My daughter apologized to my husband, so how long can we expect my husband to act distant and cold. This isn’t healthy for her, and I think my husband is being unreasonable.

How do you balance holding firm boundaries while also repairing things afterward?


Wow.

Your DD hit your DH twice, with plenty of time in between. DH is holding a boundary, you're caving and going along with DD, letting her think it's okay, but it's not.

Let me put it to you this way:

Pretend that it's a teen DS and you. 16-18yo DS hits you in the car because you said no. Then he hits you again when you get home when you refuse to do what he wants. Your DH excuses it, wants you to brush it under the carpet after some tears and an apology.

Then it happens again in a month. And a few weeks after that. Pretty soon, DS has learned that he can hit you whenever.

That's domestic abuse. Your DD is younger and smaller than DH. Doesn't matter.

He corrected her attitude (as he should) and stayed calm in the moment. He took her phone, sent her to her room, made her stay when she tried to leave her room (would have been better without yelling, but whatever, minor in the whole story), and he didn't reward her behavior with tuck in or goodnight.

She shouldn't have been happy this morning. She shouldn't have assumed that assault on a parent would be easily solved with tears and a quick apology.

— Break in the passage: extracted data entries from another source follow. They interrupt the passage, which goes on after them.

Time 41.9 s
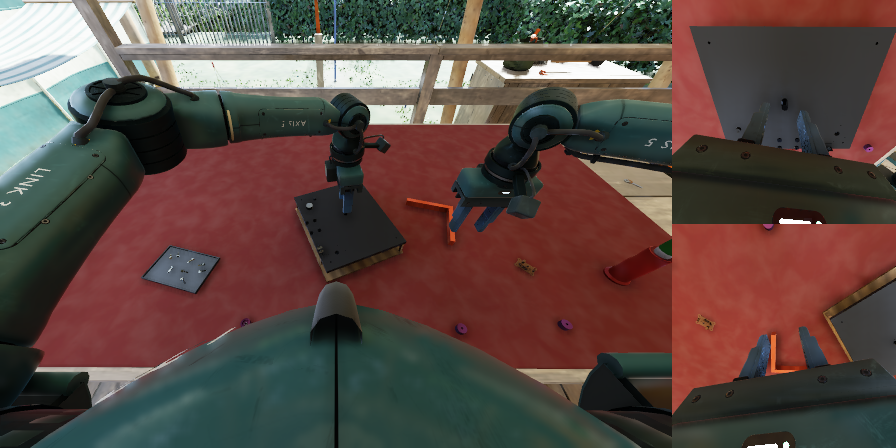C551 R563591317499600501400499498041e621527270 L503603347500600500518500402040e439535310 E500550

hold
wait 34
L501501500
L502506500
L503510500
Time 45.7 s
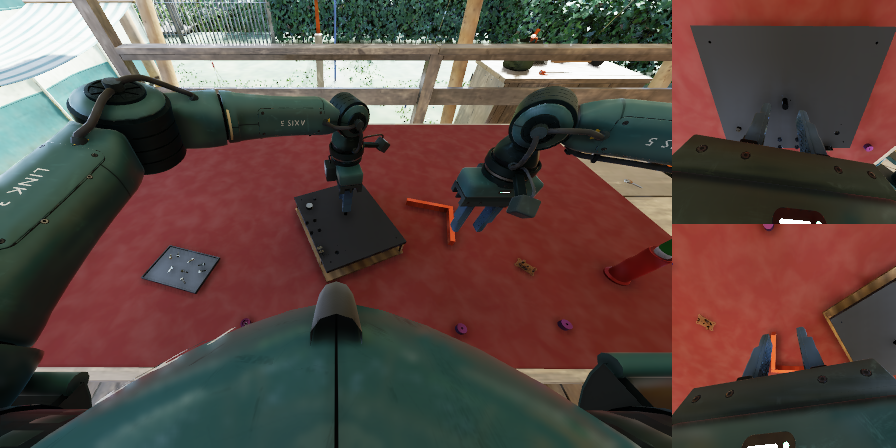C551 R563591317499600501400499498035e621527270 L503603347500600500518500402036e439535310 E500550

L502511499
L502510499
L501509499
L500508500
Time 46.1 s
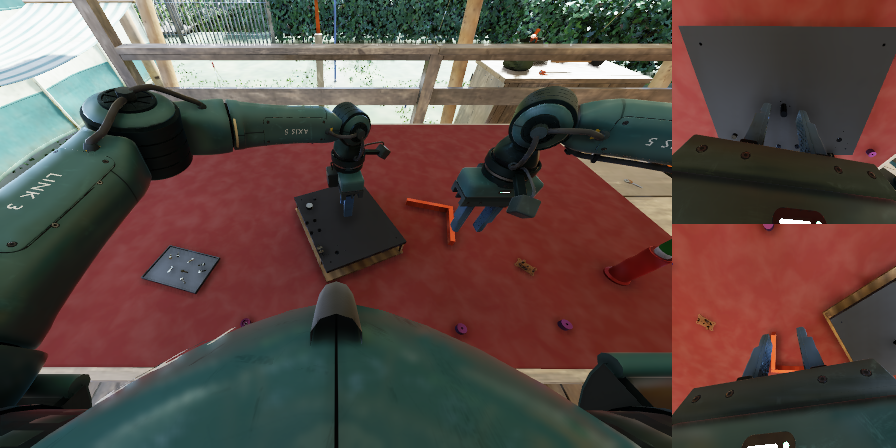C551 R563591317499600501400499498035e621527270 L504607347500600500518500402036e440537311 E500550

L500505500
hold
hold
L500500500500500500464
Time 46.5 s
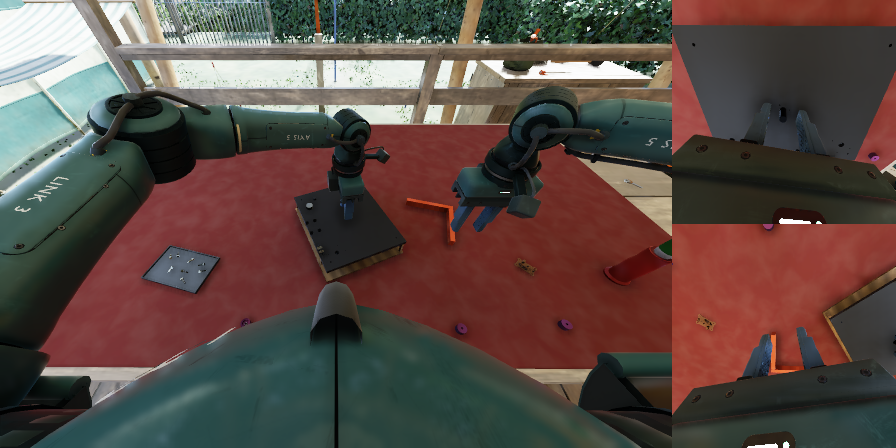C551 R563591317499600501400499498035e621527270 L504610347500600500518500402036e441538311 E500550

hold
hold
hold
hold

She made a choice to have a crying fit on your bed vs getting out the door for the bus... and rather than making her figure out a new plan (public transit, uber, pay a friend's older sibling or parent, etc), you rescued her.

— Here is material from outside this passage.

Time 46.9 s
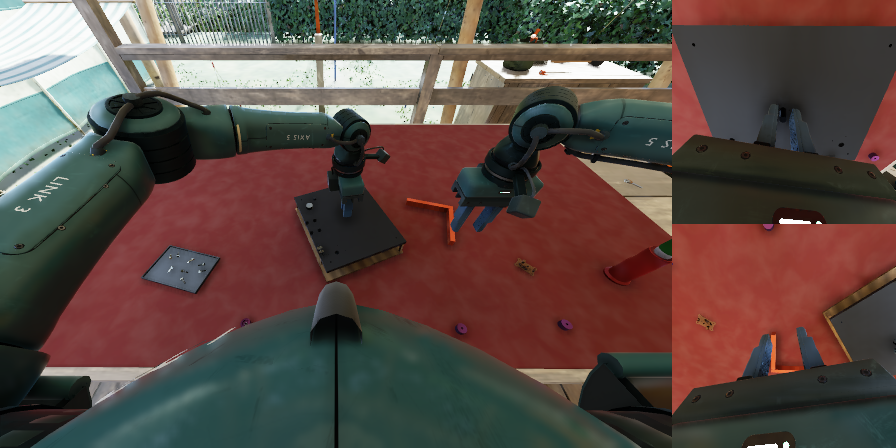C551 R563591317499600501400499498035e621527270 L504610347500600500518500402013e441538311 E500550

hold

Yes, she's scared that he doesn't love her anymore. That's a reasonable fear when you hit a parent twice! They should be afraid of what the parent thinks and feels about them!

You need to have a discussion with DH, away from DD. This was behavior to him, he was assaulted, and frankly? He needs to be the one to put his foot down... with you backing whatever he decides.

I can tell you that if it were me with a mentally stable preteen or teen? They would be copying local, state and federal statutes related to assault and domestic assault. When they finished? We'd have a long conversation about what happens when one adult or teen who looks like an adult assaults another adult in public... and that many states will bypass the victim to prosecute if they suspect domestic abuse.

Women don't get arrested or charged as often as men... but it does happen.